1. A cue stick, comprising:
(a) a base shaft having a first end, a second end opposed to said first end, an internal anchoring space extending through said second end, and a longitudinal cavity disposed between said first end and said second end, said longitudinal cavity being at least 12 inches in length;
(b) a tip end piece having a lower portion extending through said second end of said base shaft into said internal anchoring space of said base shaft, an upper portion spaced from said lower portion, and a bore disposed between said lower portion and said upper portion and extending through said lower portion;
(c) an inner core pin extending at one end through said second end of said base shaft and into said anchoring space of said base shaft, and extending at the other end through said lower portion of said tip end piece into said bore of said tip end piece; and
(d) a sleeve extending around said upper portion of said tip end piece.
2. The cue stick of claim 1 wherein said tip end piece has a first end and a second end opposed to said first end, said second end of said tip end piece being flush with said second end of said sleeve.
3. The cue stick of claim 2 further comprising a cue tip attached to the second end of said tip end piece.
4. The cue stick of claim 1 further comprising a handle attached to said first end of said base shaft.
5. The cue stick of claim 1 wherein said longitudinal cavity of said base shaft is filled with a vibration-dampening material.
6. The cue stick of claim 1, wherein said base shaft comprises a plurality of longitudinal, rounded sections attached together, each of said sections being formed of wood.
7. The cue stick of claim 6 wherein said base shaft includes at least three longitudinal, rounded sections attached together.
8. The cue stick of claim 6 wherein each longitudinal rounded section comprises wood fibers oriented in a longitudinal direction.

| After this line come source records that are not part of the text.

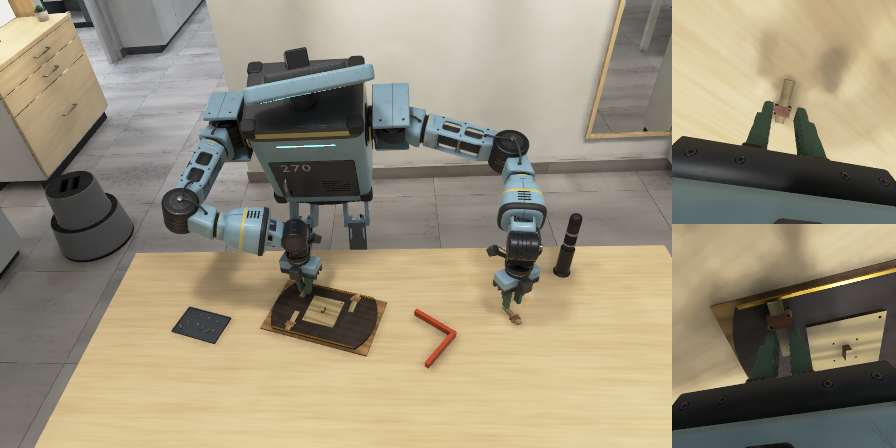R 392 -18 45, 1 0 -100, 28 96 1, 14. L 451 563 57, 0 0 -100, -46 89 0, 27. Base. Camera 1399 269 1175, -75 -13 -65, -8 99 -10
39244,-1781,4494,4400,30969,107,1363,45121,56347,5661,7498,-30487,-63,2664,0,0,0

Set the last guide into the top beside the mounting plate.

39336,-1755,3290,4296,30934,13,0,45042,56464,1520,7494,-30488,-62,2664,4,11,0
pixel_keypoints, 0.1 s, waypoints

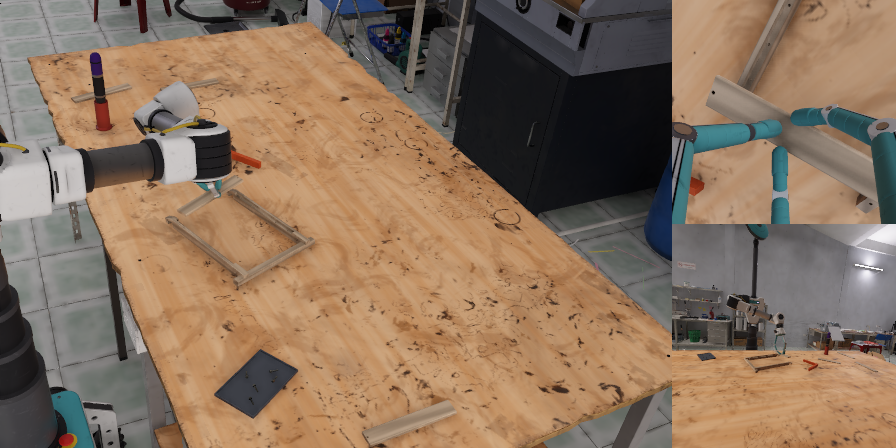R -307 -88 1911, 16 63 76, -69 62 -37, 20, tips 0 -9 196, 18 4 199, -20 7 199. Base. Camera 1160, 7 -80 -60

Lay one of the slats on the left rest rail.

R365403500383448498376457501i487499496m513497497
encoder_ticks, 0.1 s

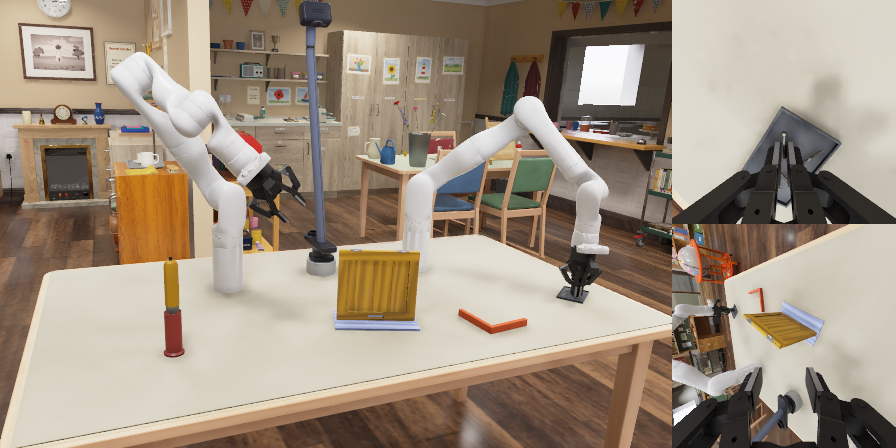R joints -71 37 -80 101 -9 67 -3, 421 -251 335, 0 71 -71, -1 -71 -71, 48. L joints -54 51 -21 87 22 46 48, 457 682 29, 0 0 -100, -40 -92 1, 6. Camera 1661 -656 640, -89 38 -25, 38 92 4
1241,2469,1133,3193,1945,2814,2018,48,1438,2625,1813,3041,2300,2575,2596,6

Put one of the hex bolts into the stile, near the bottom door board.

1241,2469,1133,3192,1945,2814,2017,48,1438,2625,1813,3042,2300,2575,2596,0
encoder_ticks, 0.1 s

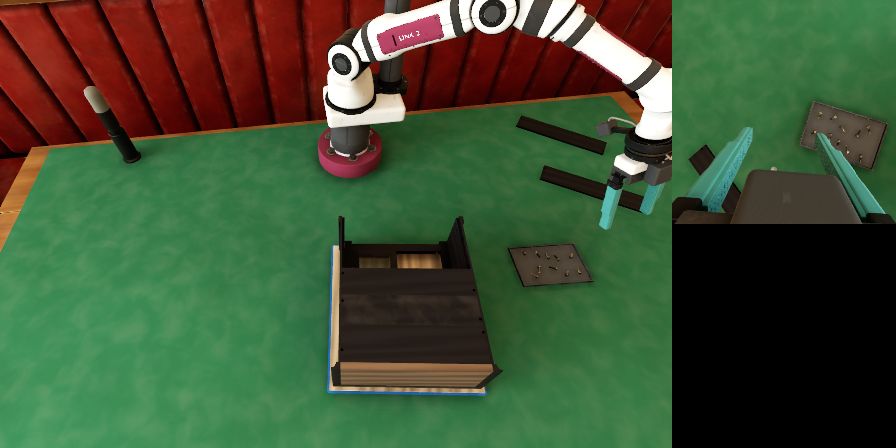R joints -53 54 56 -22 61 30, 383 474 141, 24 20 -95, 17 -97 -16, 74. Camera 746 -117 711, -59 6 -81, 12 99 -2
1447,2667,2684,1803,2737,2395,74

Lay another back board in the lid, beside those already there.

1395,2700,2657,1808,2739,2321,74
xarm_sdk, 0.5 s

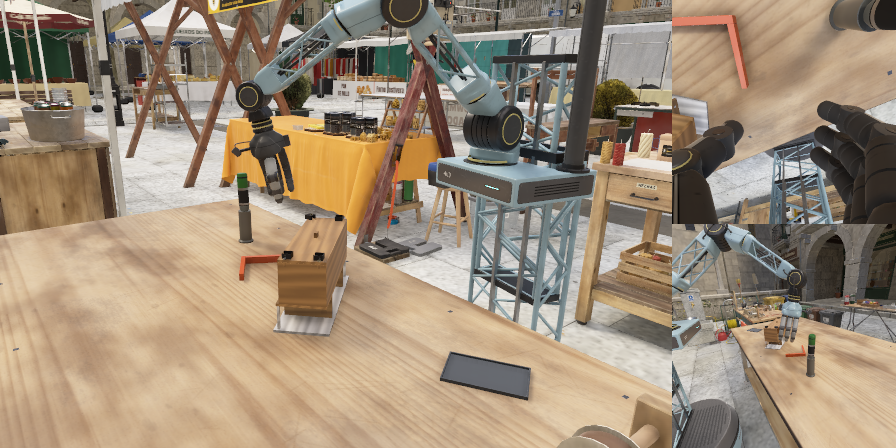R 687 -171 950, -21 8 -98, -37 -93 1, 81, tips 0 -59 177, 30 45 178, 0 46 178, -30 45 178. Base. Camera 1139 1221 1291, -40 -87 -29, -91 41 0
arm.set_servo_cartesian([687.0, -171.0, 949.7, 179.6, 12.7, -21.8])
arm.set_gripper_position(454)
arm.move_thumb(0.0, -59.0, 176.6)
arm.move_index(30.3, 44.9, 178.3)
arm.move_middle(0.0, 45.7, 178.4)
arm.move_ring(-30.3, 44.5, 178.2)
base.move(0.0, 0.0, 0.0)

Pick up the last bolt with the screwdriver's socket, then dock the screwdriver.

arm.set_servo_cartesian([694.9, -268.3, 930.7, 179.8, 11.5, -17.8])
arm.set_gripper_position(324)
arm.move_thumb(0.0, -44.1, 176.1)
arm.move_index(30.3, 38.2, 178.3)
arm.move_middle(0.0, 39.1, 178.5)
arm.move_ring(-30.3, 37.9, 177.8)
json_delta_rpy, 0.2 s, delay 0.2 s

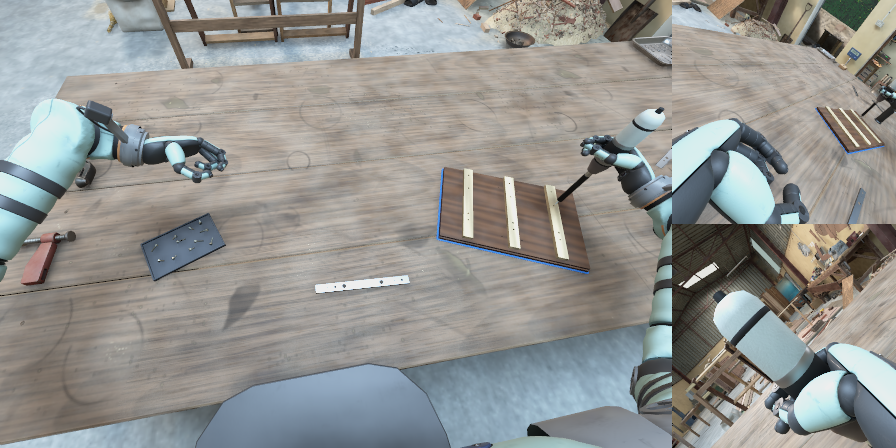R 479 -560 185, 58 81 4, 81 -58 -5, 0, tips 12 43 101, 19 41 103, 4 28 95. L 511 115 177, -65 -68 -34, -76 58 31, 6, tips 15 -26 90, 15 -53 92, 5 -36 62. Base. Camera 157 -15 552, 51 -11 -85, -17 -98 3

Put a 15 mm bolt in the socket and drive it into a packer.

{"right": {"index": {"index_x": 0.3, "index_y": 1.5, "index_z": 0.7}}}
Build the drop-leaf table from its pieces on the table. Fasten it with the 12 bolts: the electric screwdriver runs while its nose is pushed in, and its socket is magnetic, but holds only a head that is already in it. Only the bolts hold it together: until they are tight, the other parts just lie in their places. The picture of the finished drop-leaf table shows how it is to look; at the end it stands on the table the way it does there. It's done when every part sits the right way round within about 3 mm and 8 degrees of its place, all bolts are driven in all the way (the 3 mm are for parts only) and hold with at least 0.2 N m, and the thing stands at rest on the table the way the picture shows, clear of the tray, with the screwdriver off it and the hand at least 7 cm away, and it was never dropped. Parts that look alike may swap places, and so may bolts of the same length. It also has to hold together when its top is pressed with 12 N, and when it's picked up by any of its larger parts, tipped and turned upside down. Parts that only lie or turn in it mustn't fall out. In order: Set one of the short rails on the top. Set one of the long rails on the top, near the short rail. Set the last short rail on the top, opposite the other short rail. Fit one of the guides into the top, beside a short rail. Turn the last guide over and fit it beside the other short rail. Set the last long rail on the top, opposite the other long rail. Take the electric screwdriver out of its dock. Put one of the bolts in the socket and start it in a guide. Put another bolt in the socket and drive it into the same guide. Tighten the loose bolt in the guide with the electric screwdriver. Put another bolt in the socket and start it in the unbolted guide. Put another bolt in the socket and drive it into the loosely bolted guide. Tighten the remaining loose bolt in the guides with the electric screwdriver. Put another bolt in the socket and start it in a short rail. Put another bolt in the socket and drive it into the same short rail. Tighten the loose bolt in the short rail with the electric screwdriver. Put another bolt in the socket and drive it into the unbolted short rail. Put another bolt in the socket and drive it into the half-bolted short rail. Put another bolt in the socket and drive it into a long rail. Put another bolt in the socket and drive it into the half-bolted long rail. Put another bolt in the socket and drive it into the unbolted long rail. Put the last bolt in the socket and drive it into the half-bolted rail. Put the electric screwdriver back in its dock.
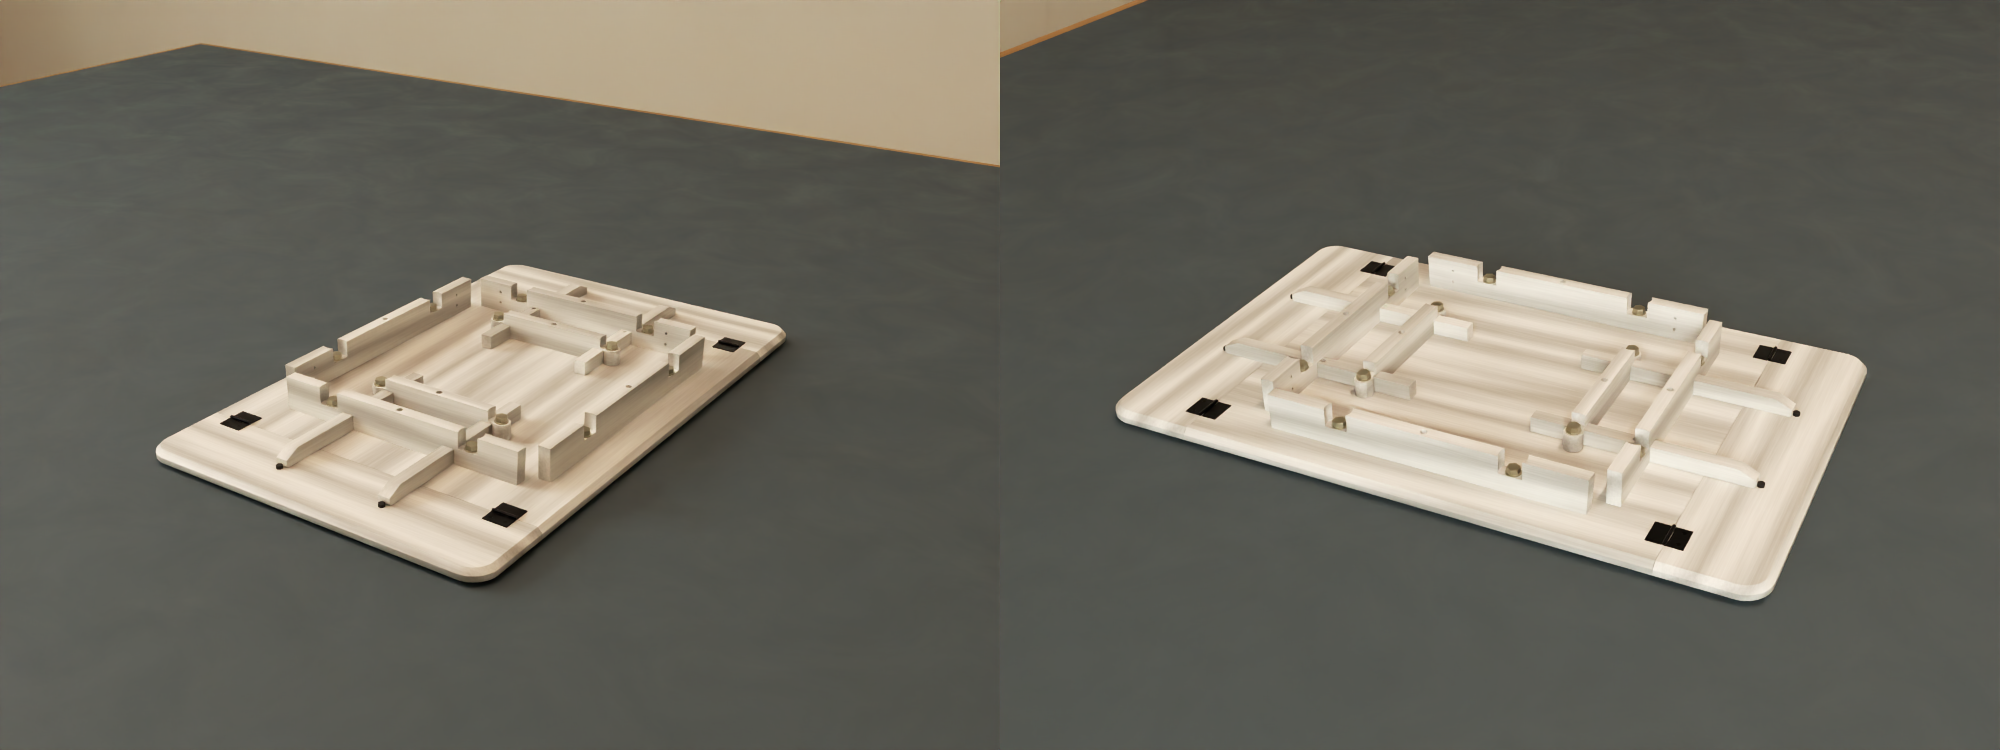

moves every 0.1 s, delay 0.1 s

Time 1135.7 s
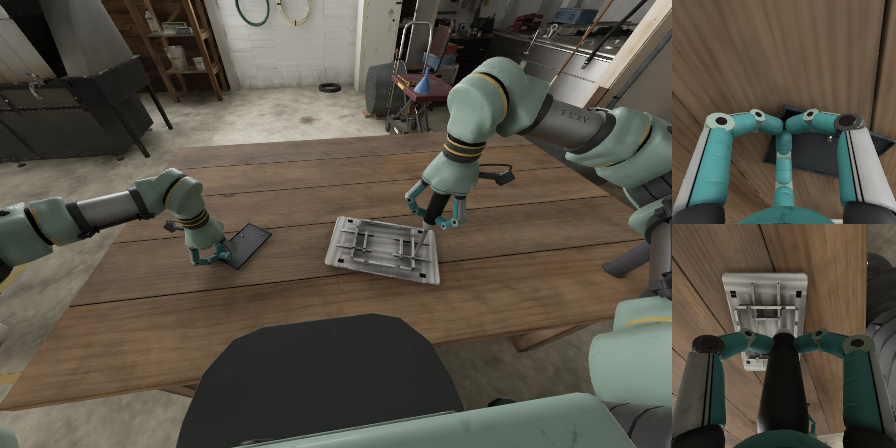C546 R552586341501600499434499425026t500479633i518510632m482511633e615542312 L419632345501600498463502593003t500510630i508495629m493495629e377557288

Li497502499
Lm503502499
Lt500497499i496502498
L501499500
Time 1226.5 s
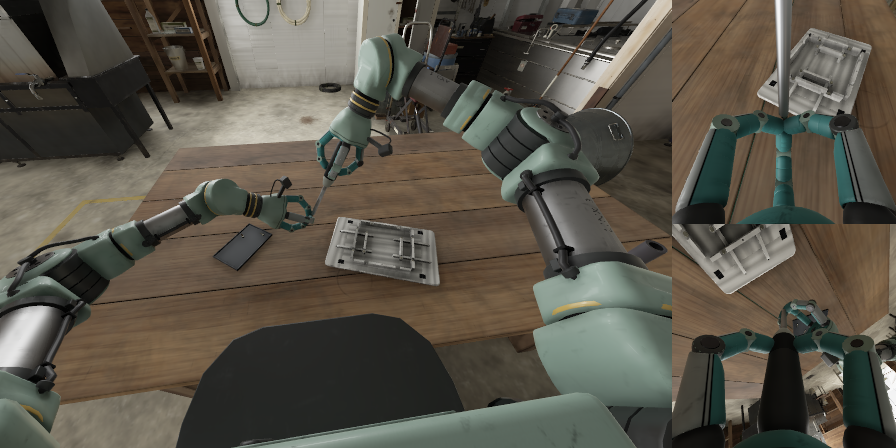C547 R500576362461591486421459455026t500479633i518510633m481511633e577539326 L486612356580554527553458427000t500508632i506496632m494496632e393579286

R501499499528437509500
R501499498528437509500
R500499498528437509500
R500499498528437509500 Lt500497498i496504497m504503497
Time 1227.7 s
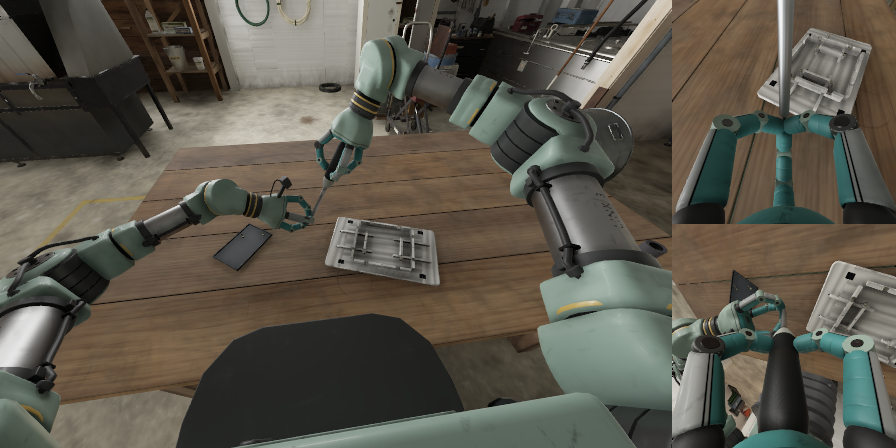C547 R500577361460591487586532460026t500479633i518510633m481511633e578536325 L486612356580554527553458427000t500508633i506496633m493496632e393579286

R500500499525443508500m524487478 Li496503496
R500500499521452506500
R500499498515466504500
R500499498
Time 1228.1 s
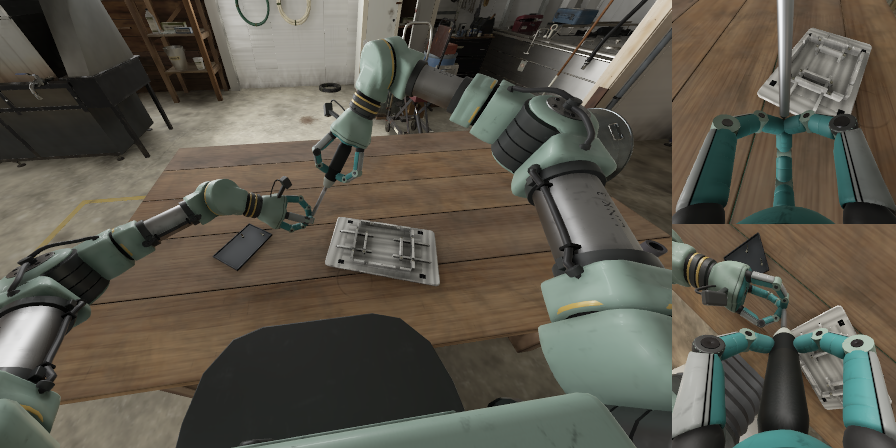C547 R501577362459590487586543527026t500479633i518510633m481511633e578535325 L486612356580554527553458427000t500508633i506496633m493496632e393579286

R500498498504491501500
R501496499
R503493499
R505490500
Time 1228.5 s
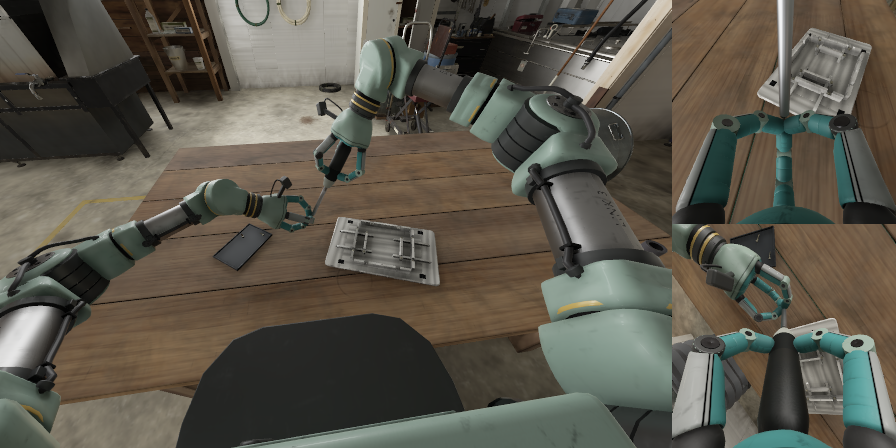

9. The cue stick of claim 6 wherein said base shaft includes six longitudinal rounded sections attached and arranged together in a manner such that said base shaft includes a symmetrical shape and an axial cavity extending through the middle thereof.
10. The cue stick of claim 6 wherein said longitudinal rounded sections are arranged with respect to one another such that the end grain direction of each section varies from the end grain direction of an adjacent section.
11. The cue stick of claim 10 whereby the end grain direction of each section varies by at least 50 degrees from the end grain direction of an adjacent section.
12. The cue stick of claim 10 whereby the end grain direction of each section varies from the end grain direction of both adjacent sections.
13. The cue stick of claim 1, wherein said base shaft includes at least three longitudinal, rounded sections attached together, each of said sections being formed of wood, and each of said sections having a longitudinally extending concave surface, a longitudinally extending convex surface, and an arcuate outer surface, wherein the concave surface of each section abuts the convex surface of an adjacent section.
14. The cue stick of claim 13 wherein the end grain direction of each section varies from the end grain direction of the sections adjacent thereto.
15. The cue stick of claim 1 wherein said inner core pin is made of balsa wood.
16. The cue stick of claim 1 wherein said sleeve has a specific gravity less than 1.0.
17. The cue stick of claim 1 wherein said sleeve comprises a plurality of stacked wood layers.
18. The cue stick of claim 17 wherein the wood fibers of said wood layers are oriented in a direction substantially perpendicular to the longitudinal axis of said tip end piece.
19. The cue stick of claim 17 wherein said wood layers are arranged with respect to one another such that the wood fiber orientation of each layer varies from the wood fiber orientation of an adjacent layer.
20. A cue stick, comprising:
a base shaft having a first end, a second end opposed to said first end, and a longitudinal cavity disposed between said first end and said second end and said longitudinal cavity being at least 12 inches in length;
a tip end piece having a lower portion extending through said second end of said base shaft into said longitudinal cavity of said base shaft and an upper portion spaced from said base shaft; and
a sleeve extending around said upper portion of said tip end piece.
21. The cue stick of claim 20 wherein said sleeve has a first end and a second end opposed to said first end, said first end being attached to said second end of said base shaft.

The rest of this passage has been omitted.